Essa aberração da inteligência torna-se mais evidente em nossos dias.
A diagnose de Kardec foi de absoluta precisão. No momento exato em que a
cultura terrena perde as suas bases materiais e passa a girar na órbita
do espírito – é absurdo, simples absurdo, lamentável prova da
deformação da lógica pelo orgulho, a opção do materialismo. A matéria se
desfez em energia, e, portanto, em vibração, nas mãos dos físicos; a
descoberta da antimatéria revelou novo plano de vida; a astronáutica
abriu-nos a possibilidade de contato com outros mundos habitados; os
materialistas foram surpreendidos com a possibilidade de ver e
fotografar o corpo espiritual do homem, e puderam constatar que esse
corpo não se destrói com a morte.
Quais os dados que esses avanços do conhecimento oferecem a favor da
concepção materialistas? Só uma aberração da inteligência, uma
deformação da razão, pode levar alguém a deduzir, dessa enorme revolução
científica, que o materialismo saiu vitorioso. Os próprios filósofos
materialistas, como no caso de Bertrand Russell, viram-se obrigados a
estranhos malabarismos mentais para defender a sua concepção.

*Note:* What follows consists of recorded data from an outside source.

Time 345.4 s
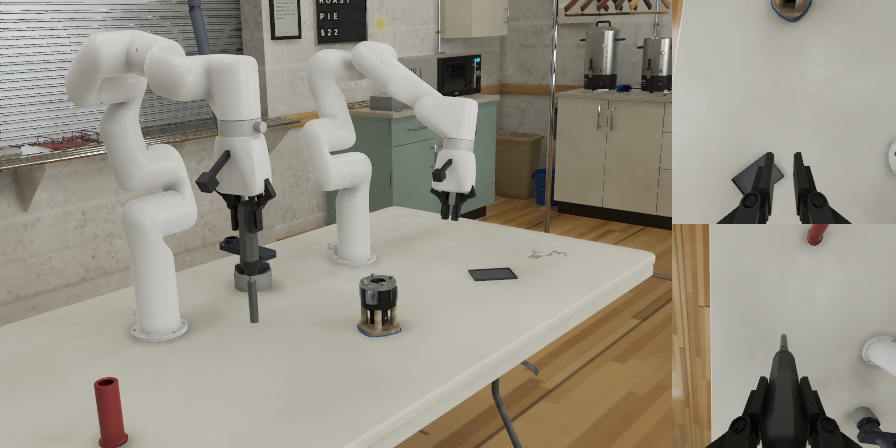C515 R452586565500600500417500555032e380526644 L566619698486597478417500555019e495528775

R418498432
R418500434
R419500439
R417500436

Sartre, o
filósofo do nada, perdeu popularidade em favor de Heidegger, até há
pouco acusado de cair no misticismo.
É tolice dizer que o desenvolvimento atual das ciências favorece o
materialismo. O próprio Einstein afirmou, bem antes desses avanços mais
recentes: “O materialismo morreu por falta de matéria.” Quem opta pelo
materialismo, nesta altura da evolução científica, revela falta de senso
ou distúrbio do raciocínio. Seria o mesmo que Tomé dizer a Jesus
ressuscitado: “Se toco as tuas chagas é porque não morreste.”
A tendência para o materialismo é ainda muito comum entre os jovens.
“A juventude – disse Ingenieros – toca a rebate em toda renovação.” Os
jovens trazem a missão de renovar o mundo e por isso lutam contra os
princípios dominantes, rebela-se contra os sistemas tradicionais. A luta
da ciência contra a religião – o dogmatismo fideísta emperrando o
progresso – mostra-lhes de que lados estão as forças renovadoras. Eles
se alistam afoitamente desse lado. Mas o espiritismo transformou esse
quadro, revelando que a ciência também pode frear o progresso. Os dogmas
do materialismo científico são tão prejudiciais quanto os do fideísmo
religioso. E os moços começam a compreender isso.
Temos de ajudar os jovens, mostrando-lhes que o espiritismo não sofre
dos prejuízos do dogmatismo fideísta ou do dogmatismo religioso. Temos
de mostrar-lhes que a ciência espírita é hoje a posição de vanguarda.
Mas para tanto é necessário desenvolvermos a cultura espírita, criando o
clima adequado à compreensão da doutrina em sua plenitude e não apenas
no seu aspecto religioso. Ai dos que tentam afastar os jovens do Cristo,
subordinando-os à rotina dos velhos. O espiritismo é a juventude do
mundo, é a rebelião contra os erros do passado. Ele nos propõe uma hora
de fé, mas de fé racional, de fé pelo saber.